Her face framed by the same silver earrings caught his attention in the fall semester of l968, when she walked into the sophomore drawing class. She looked the part of an artist, with her hair pulled back, a rawhide pin holding it in place. She sauntered up to the front of the classroom, carrying a heavy burgundy coat and a white knitted hat. She dumped those in the corner of the room, and Robert saw her ivory batik dress with blue and ivory horses moving in strange directions. Later she told Robert that she didn't have enough material for the horses to run around the skirt in a circle, so she paneled them so that they marched up and down her back, toward her long brown hair at one end and toward her feet with Jesus sandals at the other.
Robert watched her and waited to see what would happen. She was twenty minutes late for the first class of the semester.
In the small classroom, unless you whispered, you could hear what everybody said. He heard her tell Professor Bainbridge that she had to have the class.

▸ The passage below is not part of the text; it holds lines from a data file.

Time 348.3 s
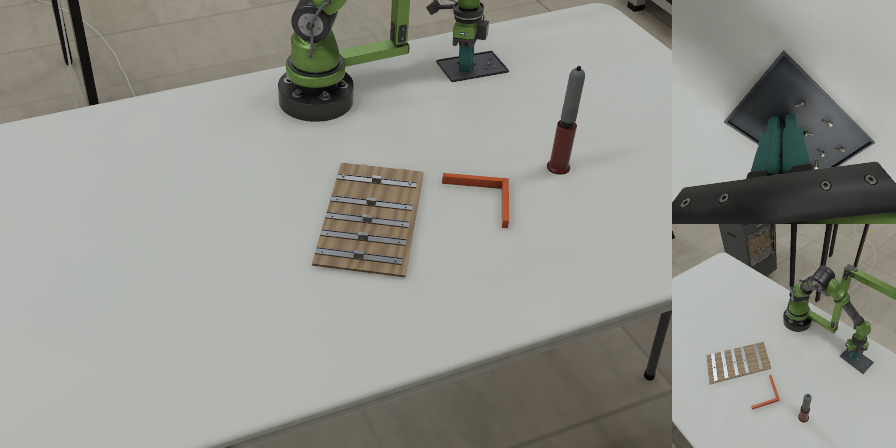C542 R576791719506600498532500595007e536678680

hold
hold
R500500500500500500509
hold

Professor Bainbridge looked her over. "Where's your portfolio?" he asked.
"I forgot it," she said.
Professor Bainbridge tore off a piece of paper for a roll sheet. "Bring it whenever," he said
Professor Bainbridge was, after all, pretty casual. The students could call him "Gary." He wasn't tall, maybe five foot six, stocky, but in pretty good shape for someone whose long black hair was starting to turn grey. His face was broad, and his eyebrows rose perpetually as if he were questioning everything before him. Through the art grapevine, Robert had already discovered that Gary wasn't much of a pencil/pen person. He abhorred charcoal, loved painting in oils, and hated teaching beginning drawing. Robert also knew that Gary disdained students who put on airs and wore black, even though Gary himself always wore all black, including a heavy black leather jacket.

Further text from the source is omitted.